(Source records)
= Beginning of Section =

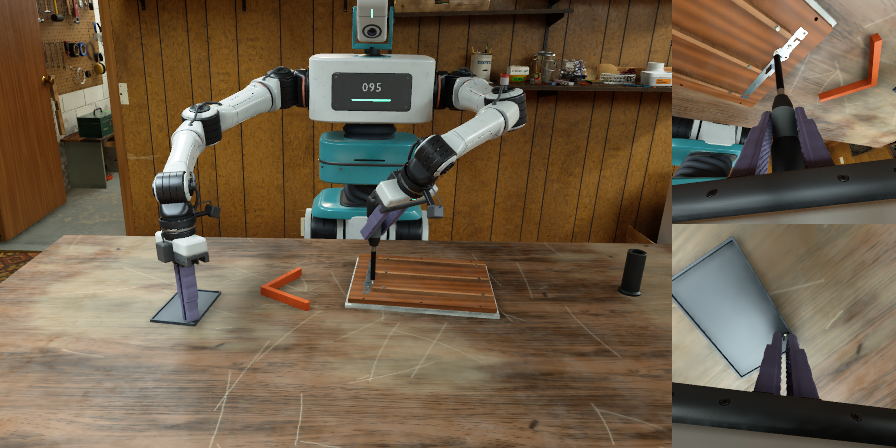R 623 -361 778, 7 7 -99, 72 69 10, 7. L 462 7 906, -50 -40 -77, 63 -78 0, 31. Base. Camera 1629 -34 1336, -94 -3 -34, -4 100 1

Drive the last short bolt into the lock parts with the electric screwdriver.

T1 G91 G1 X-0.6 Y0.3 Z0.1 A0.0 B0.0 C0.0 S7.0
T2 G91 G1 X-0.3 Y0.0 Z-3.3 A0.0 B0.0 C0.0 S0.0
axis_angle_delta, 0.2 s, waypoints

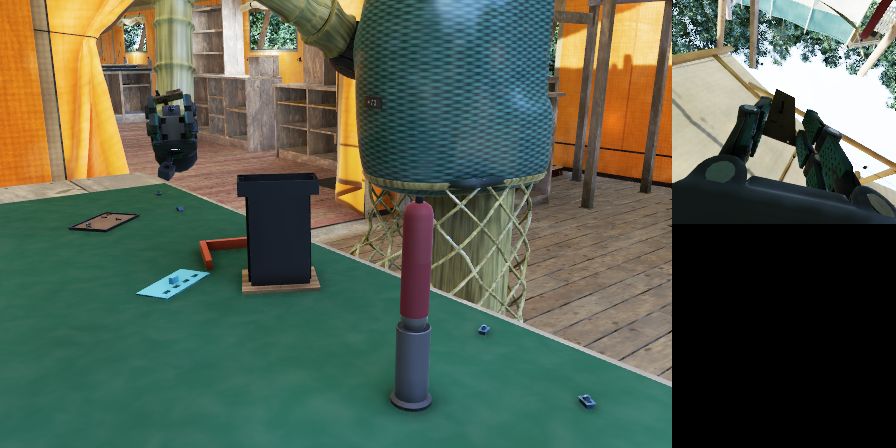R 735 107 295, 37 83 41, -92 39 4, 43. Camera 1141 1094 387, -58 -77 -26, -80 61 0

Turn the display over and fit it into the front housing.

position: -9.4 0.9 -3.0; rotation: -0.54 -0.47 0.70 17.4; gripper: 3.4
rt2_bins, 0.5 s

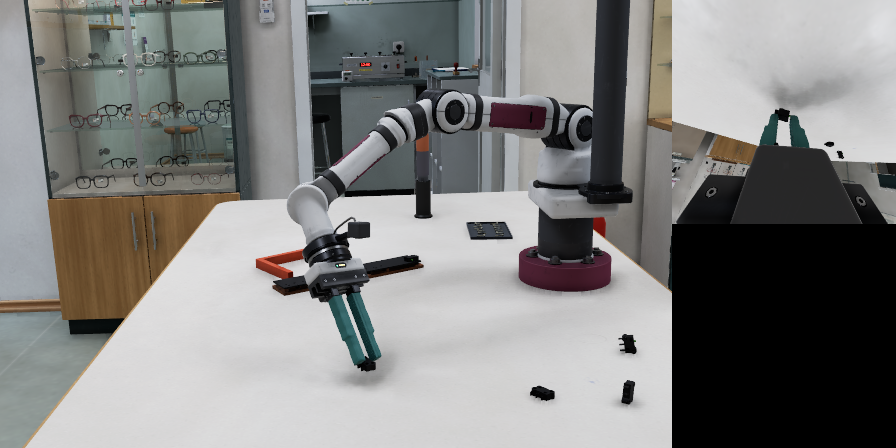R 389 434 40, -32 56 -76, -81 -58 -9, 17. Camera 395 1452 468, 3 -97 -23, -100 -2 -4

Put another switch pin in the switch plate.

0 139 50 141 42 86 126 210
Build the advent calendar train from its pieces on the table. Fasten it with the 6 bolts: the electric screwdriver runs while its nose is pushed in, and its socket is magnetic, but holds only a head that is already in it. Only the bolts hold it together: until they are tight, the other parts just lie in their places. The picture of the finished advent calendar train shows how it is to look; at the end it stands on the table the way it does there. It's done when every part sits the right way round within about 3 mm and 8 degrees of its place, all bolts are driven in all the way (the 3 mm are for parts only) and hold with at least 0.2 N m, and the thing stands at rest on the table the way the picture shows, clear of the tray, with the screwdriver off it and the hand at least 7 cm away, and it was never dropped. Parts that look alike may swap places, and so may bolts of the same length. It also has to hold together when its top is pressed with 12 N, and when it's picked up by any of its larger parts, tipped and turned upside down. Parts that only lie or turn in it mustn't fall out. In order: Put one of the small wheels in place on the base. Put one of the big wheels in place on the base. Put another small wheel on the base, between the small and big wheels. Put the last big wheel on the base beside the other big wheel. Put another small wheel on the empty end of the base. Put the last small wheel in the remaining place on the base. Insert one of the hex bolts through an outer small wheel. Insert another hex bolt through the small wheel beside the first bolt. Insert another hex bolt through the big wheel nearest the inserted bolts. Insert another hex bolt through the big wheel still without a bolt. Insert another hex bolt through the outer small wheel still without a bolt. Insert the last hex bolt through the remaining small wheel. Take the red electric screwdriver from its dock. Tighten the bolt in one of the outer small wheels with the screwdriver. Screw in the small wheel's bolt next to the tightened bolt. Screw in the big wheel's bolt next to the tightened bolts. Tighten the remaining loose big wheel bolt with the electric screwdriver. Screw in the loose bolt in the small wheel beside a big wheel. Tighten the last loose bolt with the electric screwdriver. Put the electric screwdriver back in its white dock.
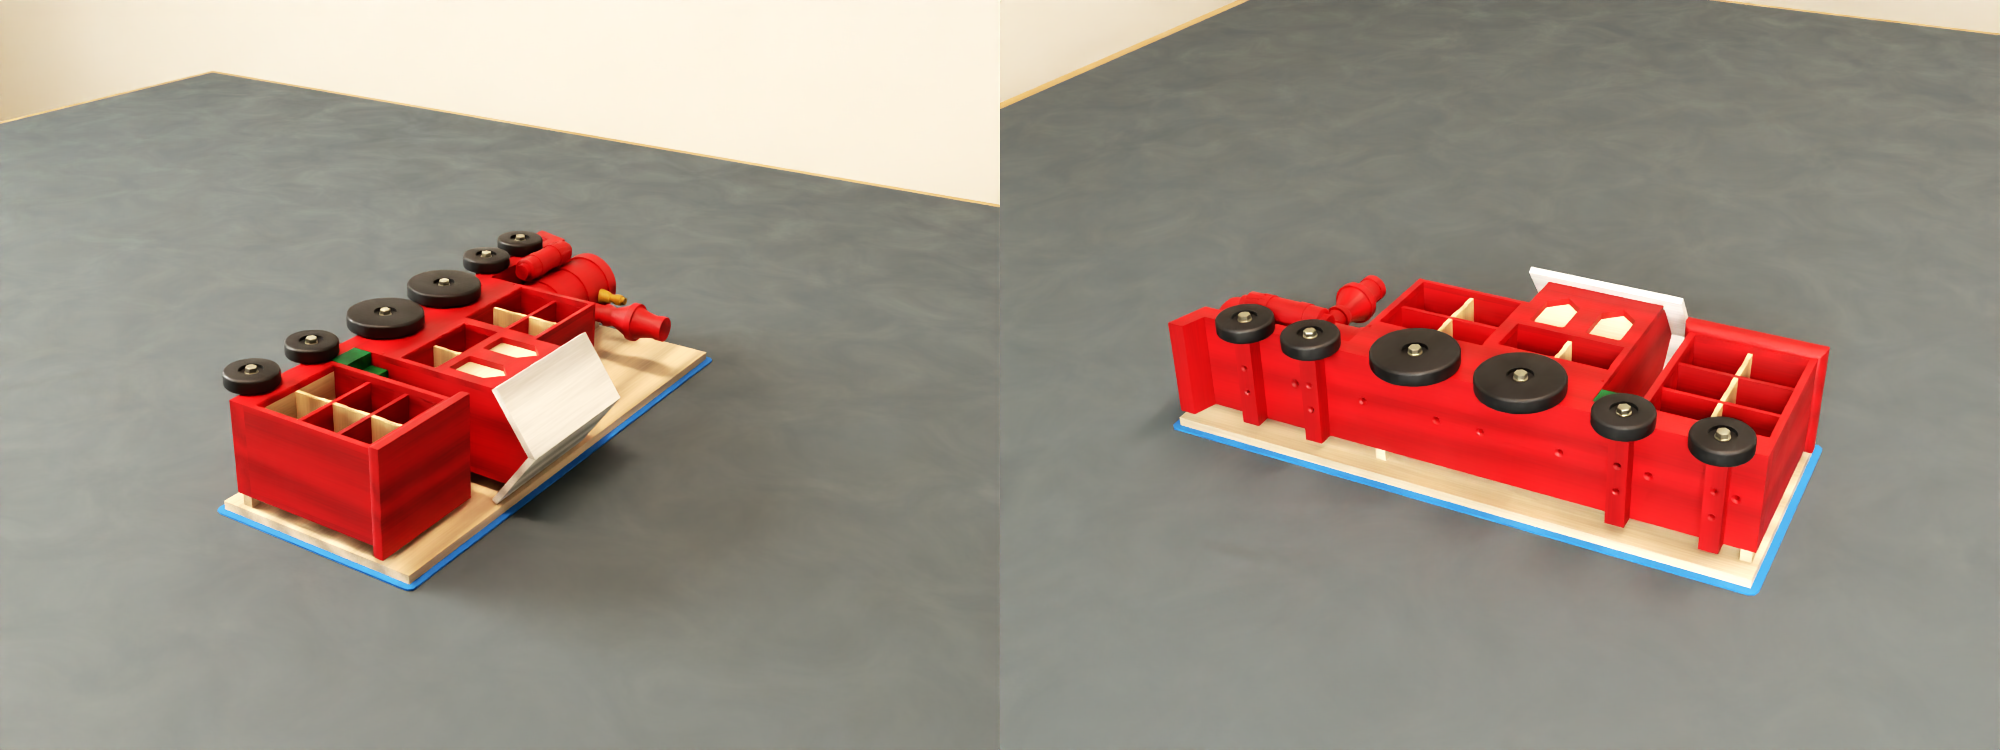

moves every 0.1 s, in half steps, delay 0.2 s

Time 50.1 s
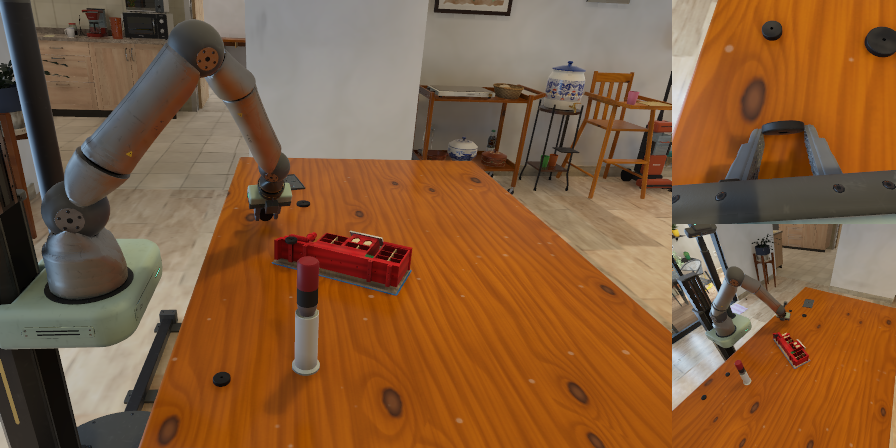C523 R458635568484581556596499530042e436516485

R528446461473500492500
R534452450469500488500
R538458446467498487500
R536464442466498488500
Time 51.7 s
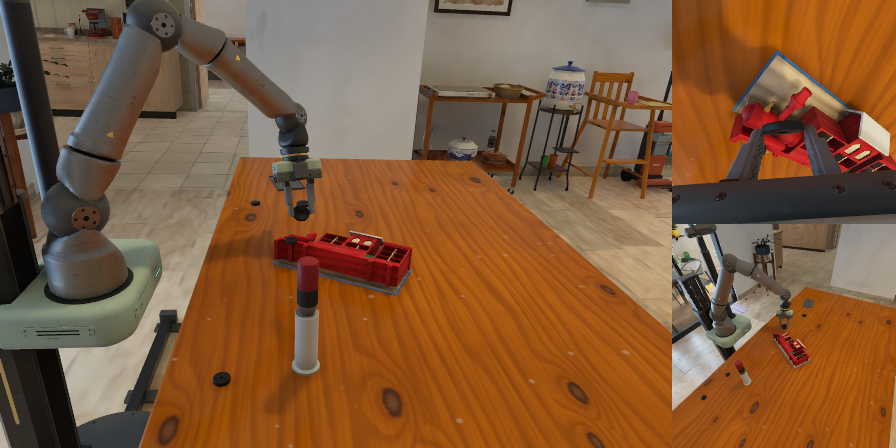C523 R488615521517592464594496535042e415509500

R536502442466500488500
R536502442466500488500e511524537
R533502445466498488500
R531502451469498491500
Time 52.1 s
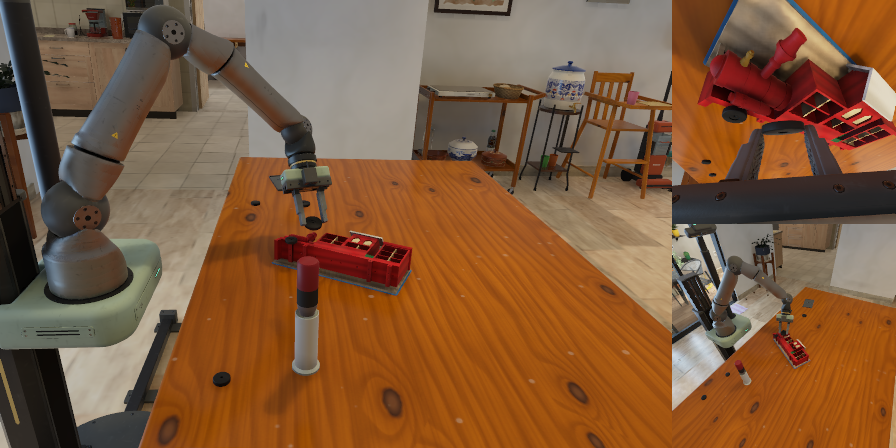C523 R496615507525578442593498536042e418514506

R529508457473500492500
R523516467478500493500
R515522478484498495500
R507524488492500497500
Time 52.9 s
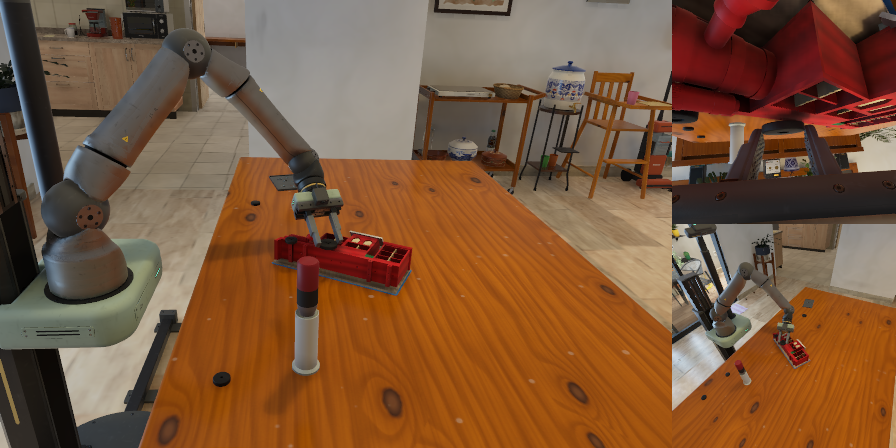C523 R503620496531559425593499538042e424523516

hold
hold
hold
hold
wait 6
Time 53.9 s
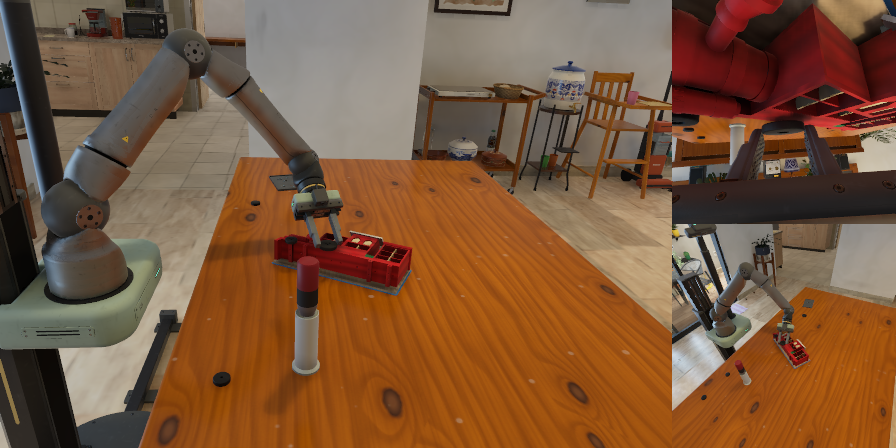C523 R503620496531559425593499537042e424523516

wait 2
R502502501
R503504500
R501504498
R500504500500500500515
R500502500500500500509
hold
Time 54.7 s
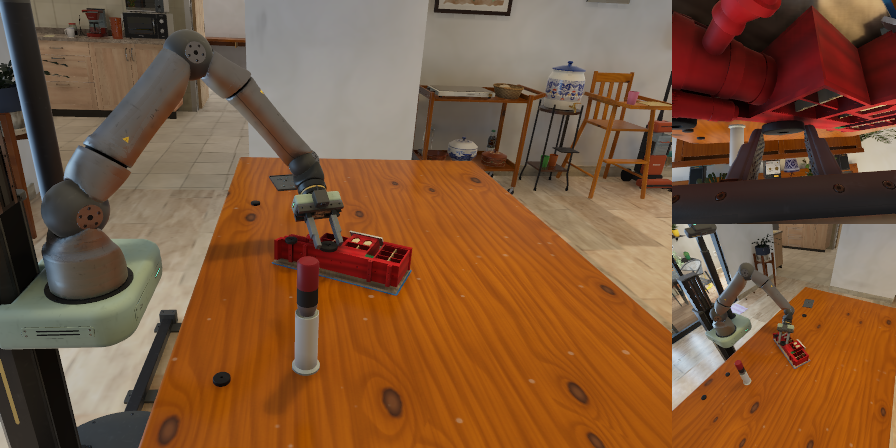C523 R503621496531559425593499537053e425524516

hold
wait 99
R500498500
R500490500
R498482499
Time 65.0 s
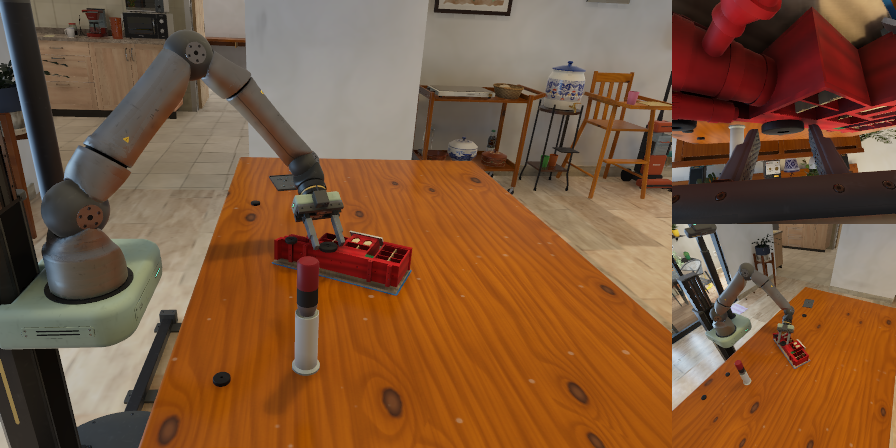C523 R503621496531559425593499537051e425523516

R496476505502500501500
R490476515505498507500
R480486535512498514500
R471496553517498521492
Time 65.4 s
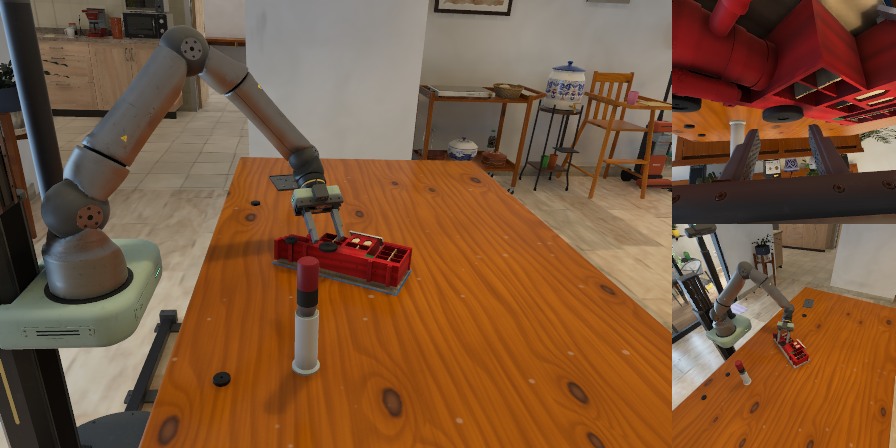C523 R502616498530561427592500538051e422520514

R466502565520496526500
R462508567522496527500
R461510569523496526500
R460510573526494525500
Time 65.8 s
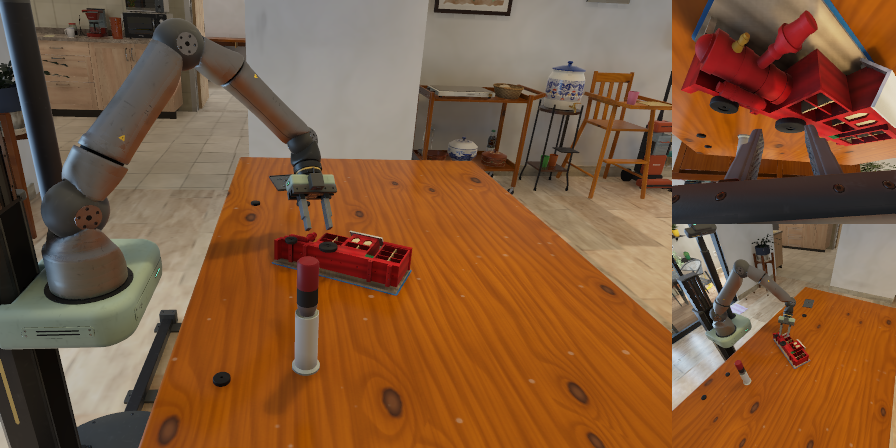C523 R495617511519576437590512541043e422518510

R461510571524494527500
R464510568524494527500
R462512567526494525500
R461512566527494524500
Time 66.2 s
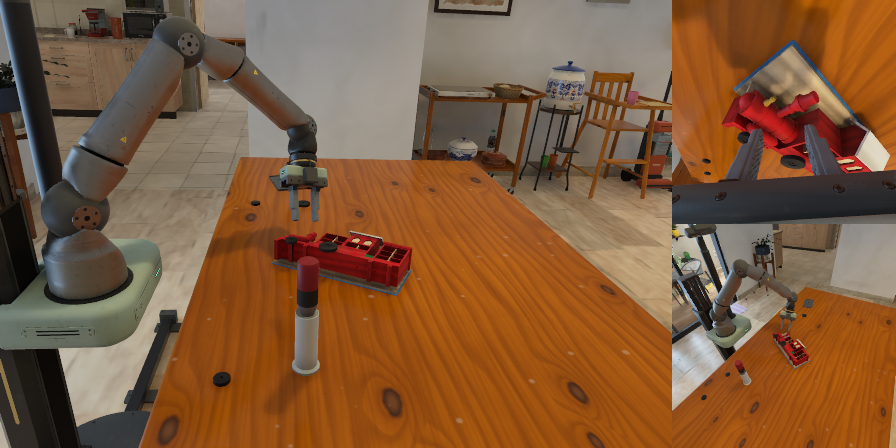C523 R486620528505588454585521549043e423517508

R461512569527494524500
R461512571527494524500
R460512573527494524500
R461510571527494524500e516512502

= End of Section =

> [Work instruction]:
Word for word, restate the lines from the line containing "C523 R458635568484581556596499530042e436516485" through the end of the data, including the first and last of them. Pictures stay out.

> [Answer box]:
C523 R458635568484581556596499530042e436516485

R528446461473500492500
R534452450469500488500
R538458446467498487500
R536464442466498488500
Time 51.7 s
C523 R488615521517592464594496535042e415509500

R536502442466500488500
R536502442466500488500e511524537
R533502445466498488500
R531502451469498491500
Time 52.1 s
C523 R496615507525578442593498536042e418514506

R529508457473500492500
R523516467478500493500
R515522478484498495500
R507524488492500497500
Time 52.9 s
C523 R503620496531559425593499538042e424523516

hold
hold
hold
hold
wait 6
Time 53.9 s
C523 R503620496531559425593499537042e424523516

wait 2
R502502501
R503504500
R501504498
R500504500500500500515
R500502500500500500509
hold
Time 54.7 s
C523 R503621496531559425593499537053e425524516

hold
wait 99
R500498500
R500490500
R498482499
Time 65.0 s
C523 R503621496531559425593499537051e425523516

R496476505502500501500
R490476515505498507500
R480486535512498514500
R471496553517498521492
Time 65.4 s
C523 R502616498530561427592500538051e422520514

R466502565520496526500
R462508567522496527500
R461510569523496526500
R460510573526494525500
Time 65.8 s
C523 R495617511519576437590512541043e422518510

R461510571524494527500
R464510568524494527500
R462512567526494525500
R461512566527494524500
Time 66.2 s
C523 R486620528505588454585521549043e423517508

R461512569527494524500
R461512571527494524500
R460512573527494524500
R461510571527494524500e516512502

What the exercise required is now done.